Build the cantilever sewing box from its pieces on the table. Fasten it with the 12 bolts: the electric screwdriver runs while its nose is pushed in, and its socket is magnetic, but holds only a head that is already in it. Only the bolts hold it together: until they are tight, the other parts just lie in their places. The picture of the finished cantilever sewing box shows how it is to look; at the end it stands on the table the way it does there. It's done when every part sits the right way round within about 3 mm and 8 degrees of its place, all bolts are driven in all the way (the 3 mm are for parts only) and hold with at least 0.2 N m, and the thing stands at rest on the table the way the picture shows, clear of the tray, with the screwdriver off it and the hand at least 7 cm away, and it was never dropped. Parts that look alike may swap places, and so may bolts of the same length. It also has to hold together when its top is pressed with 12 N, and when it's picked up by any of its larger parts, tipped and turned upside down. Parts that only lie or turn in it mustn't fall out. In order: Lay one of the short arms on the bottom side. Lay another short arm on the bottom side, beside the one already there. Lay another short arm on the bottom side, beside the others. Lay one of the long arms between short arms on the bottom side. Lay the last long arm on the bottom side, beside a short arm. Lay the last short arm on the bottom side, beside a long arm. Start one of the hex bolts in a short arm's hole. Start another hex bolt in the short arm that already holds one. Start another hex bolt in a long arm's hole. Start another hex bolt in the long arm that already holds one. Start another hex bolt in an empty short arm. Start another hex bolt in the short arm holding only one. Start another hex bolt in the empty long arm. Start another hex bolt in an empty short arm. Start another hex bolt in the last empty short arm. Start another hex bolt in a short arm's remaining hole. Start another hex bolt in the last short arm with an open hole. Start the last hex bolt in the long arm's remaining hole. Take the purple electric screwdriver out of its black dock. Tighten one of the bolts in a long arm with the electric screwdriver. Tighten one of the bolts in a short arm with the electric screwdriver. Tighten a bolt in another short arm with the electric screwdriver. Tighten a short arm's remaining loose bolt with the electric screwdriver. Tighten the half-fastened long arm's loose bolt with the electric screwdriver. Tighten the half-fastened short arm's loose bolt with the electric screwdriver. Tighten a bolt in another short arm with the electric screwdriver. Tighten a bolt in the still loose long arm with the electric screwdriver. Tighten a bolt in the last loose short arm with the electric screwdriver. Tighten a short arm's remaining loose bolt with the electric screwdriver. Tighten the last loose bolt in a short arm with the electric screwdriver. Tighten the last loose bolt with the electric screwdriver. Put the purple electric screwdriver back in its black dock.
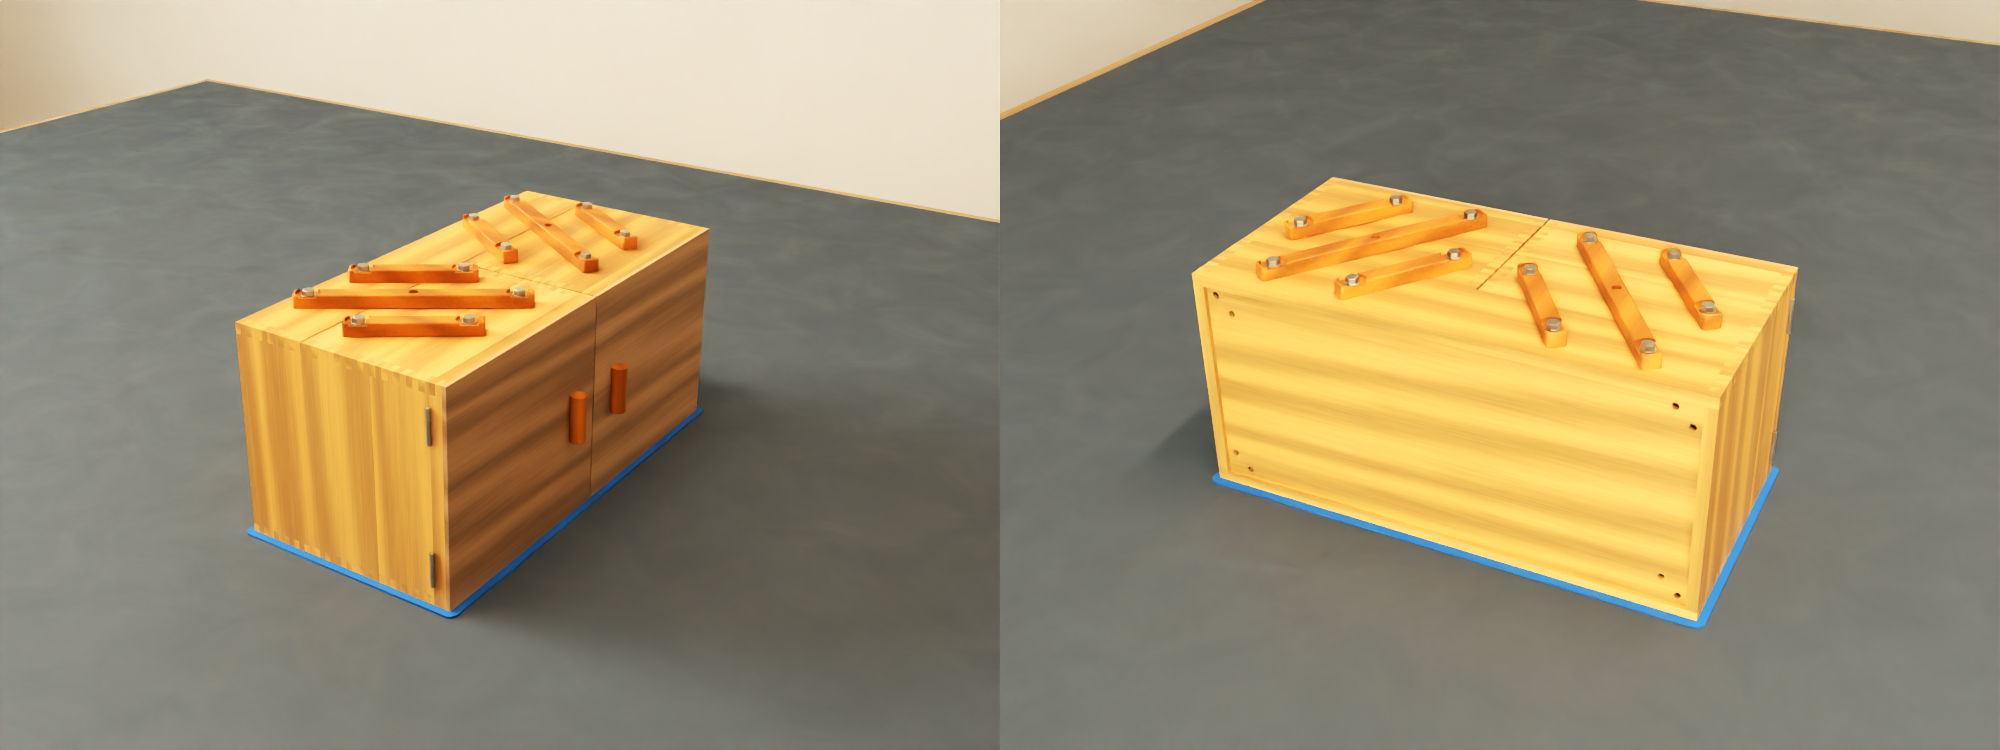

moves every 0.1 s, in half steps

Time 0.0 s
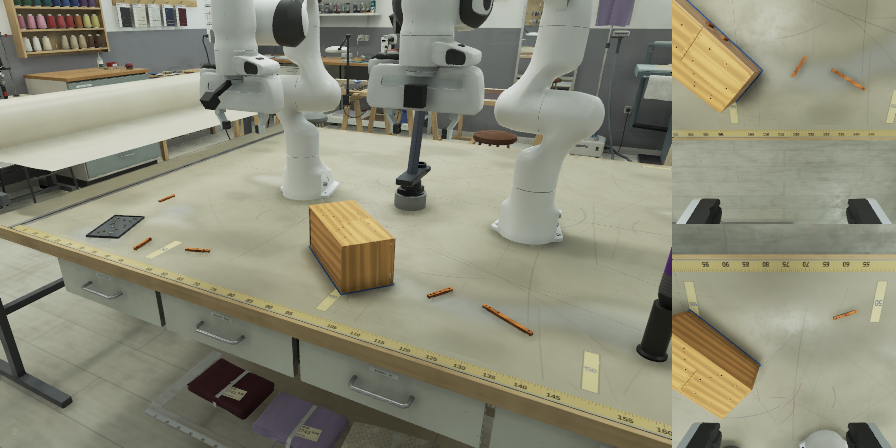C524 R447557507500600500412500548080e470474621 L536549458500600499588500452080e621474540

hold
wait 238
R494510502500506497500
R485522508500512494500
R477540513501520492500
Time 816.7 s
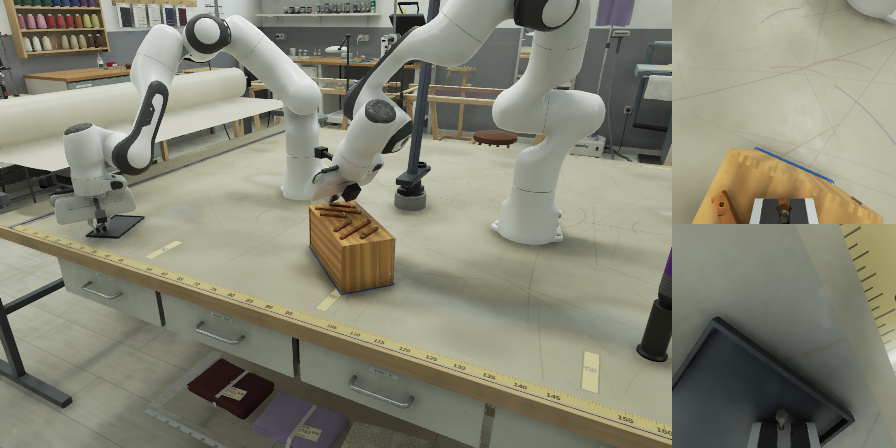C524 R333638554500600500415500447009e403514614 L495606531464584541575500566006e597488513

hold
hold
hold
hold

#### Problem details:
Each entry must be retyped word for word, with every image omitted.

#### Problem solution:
Build the cantilever sewing box from its pieces on the table. Fasten it with the 12 bolts: the electric screwdriver runs while its nose is pushed in, and its socket is magnetic, but holds only a head that is already in it. Only the bolts hold it together: until they are tight, the other parts just lie in their places. The picture of the finished cantilever sewing box shows how it is to look; at the end it stands on the table the way it does there. It's done when every part sits the right way round within about 3 mm and 8 degrees of its place, all bolts are driven in all the way (the 3 mm are for parts only) and hold with at least 0.2 N m, and the thing stands at rest on the table the way the picture shows, clear of the tray, with the screwdriver off it and the hand at least 7 cm away, and it was never dropped. Parts that look alike may swap places, and so may bolts of the same length. It also has to hold together when its top is pressed with 12 N, and when it's picked up by any of its larger parts, tipped and turned upside down. Parts that only lie or turn in it mustn't fall out. In order: Lay one of the short arms on the bottom side. Lay another short arm on the bottom side, beside the one already there. Lay another short arm on the bottom side, beside the others. Lay one of the long arms between short arms on the bottom side. Lay the last long arm on the bottom side, beside a short arm. Lay the last short arm on the bottom side, beside a long arm. Start one of the hex bolts in a short arm's hole. Start another hex bolt in the short arm that already holds one. Start another hex bolt in a long arm's hole. Start another hex bolt in the long arm that already holds one. Start another hex bolt in an empty short arm. Start another hex bolt in the short arm holding only one. Start another hex bolt in the empty long arm. Start another hex bolt in an empty short arm. Start another hex bolt in the last empty short arm. Start another hex bolt in a short arm's remaining hole. Start another hex bolt in the last short arm with an open hole. Start the last hex bolt in the long arm's remaining hole. Take the purple electric screwdriver out of its black dock. Tighten one of the bolts in a long arm with the electric screwdriver. Tighten one of the bolts in a short arm with the electric screwdriver. Tighten a bolt in another short arm with the electric screwdriver. Tighten a short arm's remaining loose bolt with the electric screwdriver. Tighten the half-fastened long arm's loose bolt with the electric screwdriver. Tighten the half-fastened short arm's loose bolt with the electric screwdriver. Tighten a bolt in another short arm with the electric screwdriver. Tighten a bolt in the still loose long arm with the electric screwdriver. Tighten a bolt in the last loose short arm with the electric screwdriver. Tighten a short arm's remaining loose bolt with the electric screwdriver. Tighten the last loose bolt in a short arm with the electric screwdriver. Tighten the last loose bolt with the electric screwdriver. Put the purple electric screwdriver back in its black dock.

moves every 0.1 s, in half steps

Time 0.0 s
C524 R447557507500600500412500548080e470474621 L536549458500600499588500452080e621474540

hold
wait 238
R494510502500506497500
R485522508500512494500
R477540513501520492500
Time 816.7 s
C524 R333638554500600500415500447009e403514614 L495606531464584541575500566006e597488513

hold
hold
hold
hold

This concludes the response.